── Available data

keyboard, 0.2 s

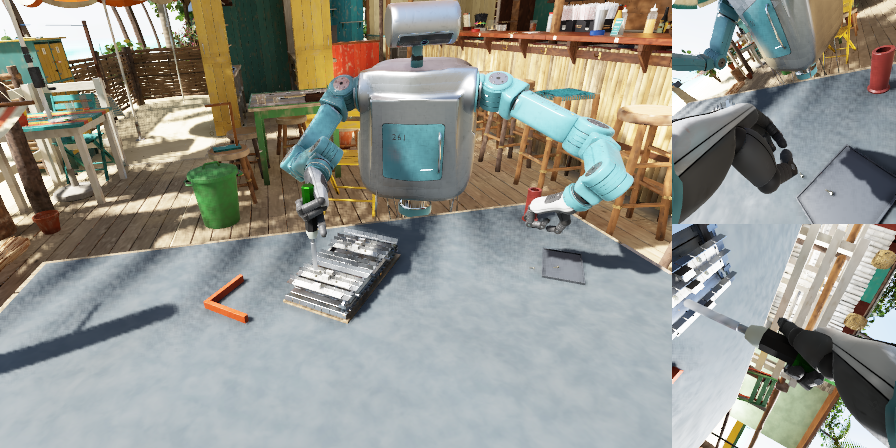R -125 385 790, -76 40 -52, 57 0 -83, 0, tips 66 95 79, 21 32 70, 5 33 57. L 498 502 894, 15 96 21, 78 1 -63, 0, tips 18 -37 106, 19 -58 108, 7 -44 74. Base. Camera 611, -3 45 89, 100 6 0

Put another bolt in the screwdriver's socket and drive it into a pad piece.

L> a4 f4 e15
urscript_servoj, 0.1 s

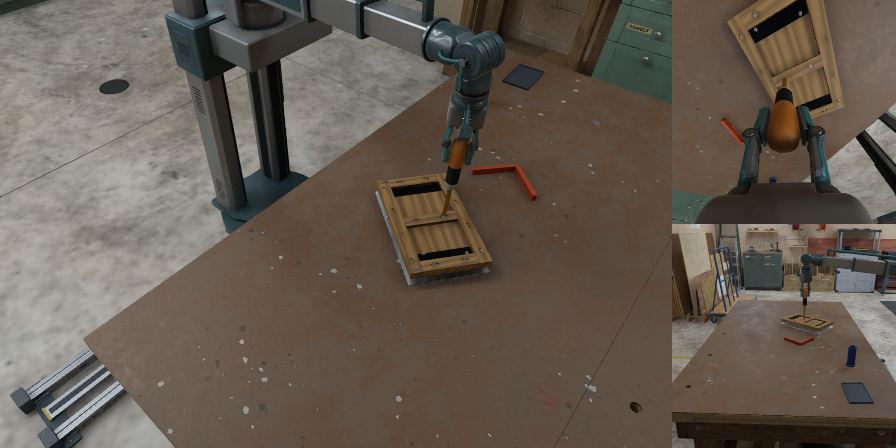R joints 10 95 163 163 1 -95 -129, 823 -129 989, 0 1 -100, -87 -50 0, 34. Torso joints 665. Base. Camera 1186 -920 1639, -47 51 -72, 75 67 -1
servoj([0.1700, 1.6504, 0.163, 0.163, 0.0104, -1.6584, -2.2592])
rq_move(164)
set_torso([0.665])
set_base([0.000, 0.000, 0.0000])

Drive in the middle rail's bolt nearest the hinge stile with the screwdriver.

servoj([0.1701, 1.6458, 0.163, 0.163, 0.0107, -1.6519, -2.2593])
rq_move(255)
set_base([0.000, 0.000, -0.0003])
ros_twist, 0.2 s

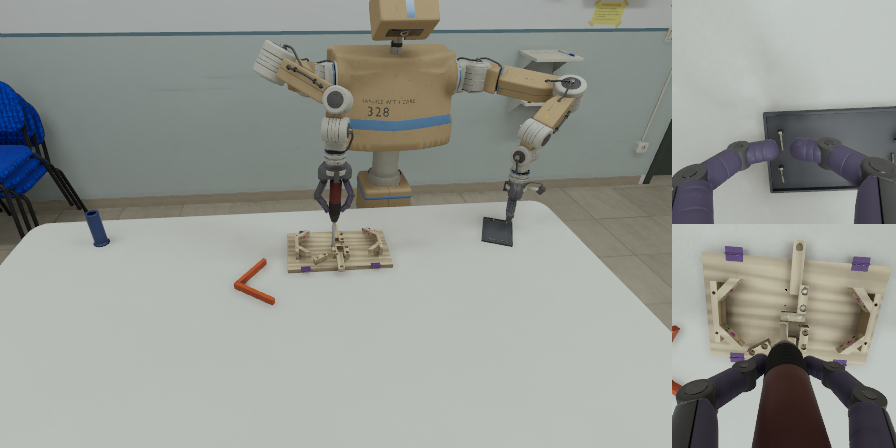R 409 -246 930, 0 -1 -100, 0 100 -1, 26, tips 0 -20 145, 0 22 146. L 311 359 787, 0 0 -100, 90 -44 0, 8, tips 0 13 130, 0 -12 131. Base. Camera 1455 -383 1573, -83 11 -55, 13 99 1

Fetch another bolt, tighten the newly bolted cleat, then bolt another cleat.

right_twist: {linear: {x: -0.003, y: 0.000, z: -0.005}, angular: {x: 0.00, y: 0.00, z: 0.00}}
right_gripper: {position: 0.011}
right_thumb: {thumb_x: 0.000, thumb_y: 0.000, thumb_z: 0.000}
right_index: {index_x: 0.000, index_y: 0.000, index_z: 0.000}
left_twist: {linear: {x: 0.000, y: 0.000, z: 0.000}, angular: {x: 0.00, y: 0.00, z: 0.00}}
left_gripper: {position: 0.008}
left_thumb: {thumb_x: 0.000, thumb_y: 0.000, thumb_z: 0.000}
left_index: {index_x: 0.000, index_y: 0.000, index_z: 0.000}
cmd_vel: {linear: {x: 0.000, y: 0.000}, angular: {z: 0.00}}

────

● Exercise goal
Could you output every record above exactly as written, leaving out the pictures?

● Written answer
keyboard, 0.2 s

R -125 385 790, -76 40 -52, 57 0 -83, 0, tips 66 95 79, 21 32 70, 5 33 57. L 498 502 894, 15 96 21, 78 1 -63, 0, tips 18 -37 106, 19 -58 108, 7 -44 74. Base. Camera 611, -3 45 89, 100 6 0

Put another bolt in the screwdriver's socket and drive it into a pad piece.

L> a4 f4 e15
urscript_servoj, 0.1 s

R joints 10 95 163 163 1 -95 -129, 823 -129 989, 0 1 -100, -87 -50 0, 34. Torso joints 665. Base. Camera 1186 -920 1639, -47 51 -72, 75 67 -1
servoj([0.1700, 1.6504, 0.163, 0.163, 0.0104, -1.6584, -2.2592])
rq_move(164)
set_torso([0.665])
set_base([0.000, 0.000, 0.0000])

Drive in the middle rail's bolt nearest the hinge stile with the screwdriver.

servoj([0.1701, 1.6458, 0.163, 0.163, 0.0107, -1.6519, -2.2593])
rq_move(255)
set_base([0.000, 0.000, -0.0003])
ros_twist, 0.2 s

R 409 -246 930, 0 -1 -100, 0 100 -1, 26, tips 0 -20 145, 0 22 146. L 311 359 787, 0 0 -100, 90 -44 0, 8, tips 0 13 130, 0 -12 131. Base. Camera 1455 -383 1573, -83 11 -55, 13 99 1

Fetch another bolt, tighten the newly bolted cleat, then bolt another cleat.

right_twist: {linear: {x: -0.003, y: 0.000, z: -0.005}, angular: {x: 0.00, y: 0.00, z: 0.00}}
right_gripper: {position: 0.011}
right_thumb: {thumb_x: 0.000, thumb_y: 0.000, thumb_z: 0.000}
right_index: {index_x: 0.000, index_y: 0.000, index_z: 0.000}
left_twist: {linear: {x: 0.000, y: 0.000, z: 0.000}, angular: {x: 0.00, y: 0.00, z: 0.00}}
left_gripper: {position: 0.008}
left_thumb: {thumb_x: 0.000, thumb_y: 0.000, thumb_z: 0.000}
left_index: {index_x: 0.000, index_y: 0.000, index_z: 0.000}
cmd_vel: {linear: {x: 0.000, y: 0.000}, angular: {z: 0.00}}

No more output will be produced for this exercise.